'15-'16 Text Compression

Heuristic: Try different combinations of letters that appear in the text (at least 2 symbols, and no more than 1/2 the letters) and keep the one that makes the most compression.
Repeat until you cannot find any more combinations that reduce it further.

I developed this heuristic after trying to figure it out, and then realizing that a simple strategy could arrive at a really good solution. There may be better ones, but it has the next best compression at every stage.

I was able to get over 50% compression on a couple of the non-aaaaaaa ones.

Love the text compression widget. I will also use my digital cameras for this lesson to teach about compression of images.

I think ending the lesson with the rules for the heuristic is a great way to reinforce algorithms and the need for computational thinking in computer science, which further opens students’ eyes to what it takes to be successful in CS.

I think the song compression is a great idea for a homework or extension topic.

I looked for patterns.
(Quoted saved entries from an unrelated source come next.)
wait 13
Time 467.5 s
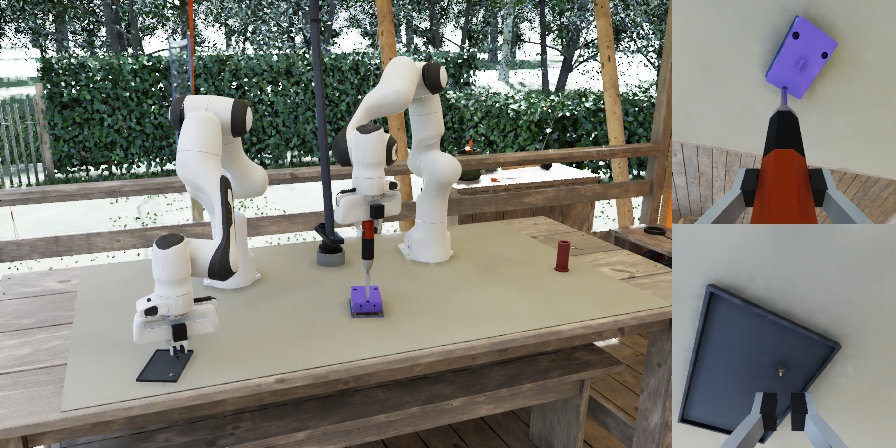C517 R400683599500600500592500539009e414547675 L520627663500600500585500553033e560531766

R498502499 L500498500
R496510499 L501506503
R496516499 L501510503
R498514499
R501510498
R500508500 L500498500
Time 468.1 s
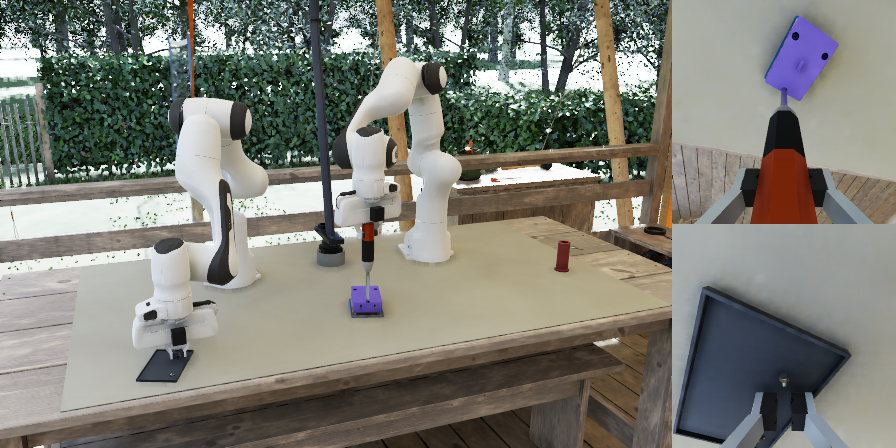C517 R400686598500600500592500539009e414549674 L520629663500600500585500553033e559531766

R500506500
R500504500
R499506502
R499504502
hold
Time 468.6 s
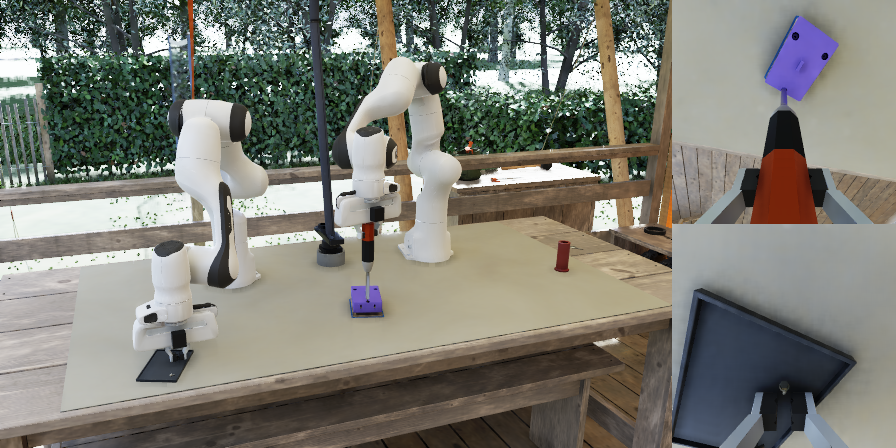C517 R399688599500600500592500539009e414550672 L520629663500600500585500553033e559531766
I used pitter_patter and the. This gave me a text compression of 34.41%. For the Some like it poem, I used the below compression resulting in 40.52 but then through trial and error, I was able to get a 42.48% compression.
pease_porridge
hot
cold
some_like_it
in_the_pot
nine_days_old

I remember this lesson from our training. It was interesting to see the different patterns everyone came up with and to compare the compression rates. It really spurred the competitiveness in some of us.

The thing I am most looking forward to is the discussion of when it goes from being a positive to a negative (when your dictionary ends up holding more than the original message). Some of us like to get really creative and it is helpful where other times it ends up being more trouble than it is worth, so to speak.

I will also wait until the students are partway through the activity to show them they can copy and paste symbols that have already been used if they want to make them part of another compression term (per se).

I plan to follow this lesson pretty closely.

I first looked at words or phrases that repeat more than once in the poem.
Then I copied them and put them in to the dictionary to determine if I got a postitive compression.
I then checked to see if there are phrases that repeat for compression as well.
Compare the results with the result prior to making another dictionary entry to see if there is any improvement,
I got 24.73% on pitter patter

The best I did in terms of compression was about 27%. I know that with more time I probably could be able to compress further. My rule of thumb for compression in these activities is: Effective compression is achieved when the compression results in a savings of time + space and no errors.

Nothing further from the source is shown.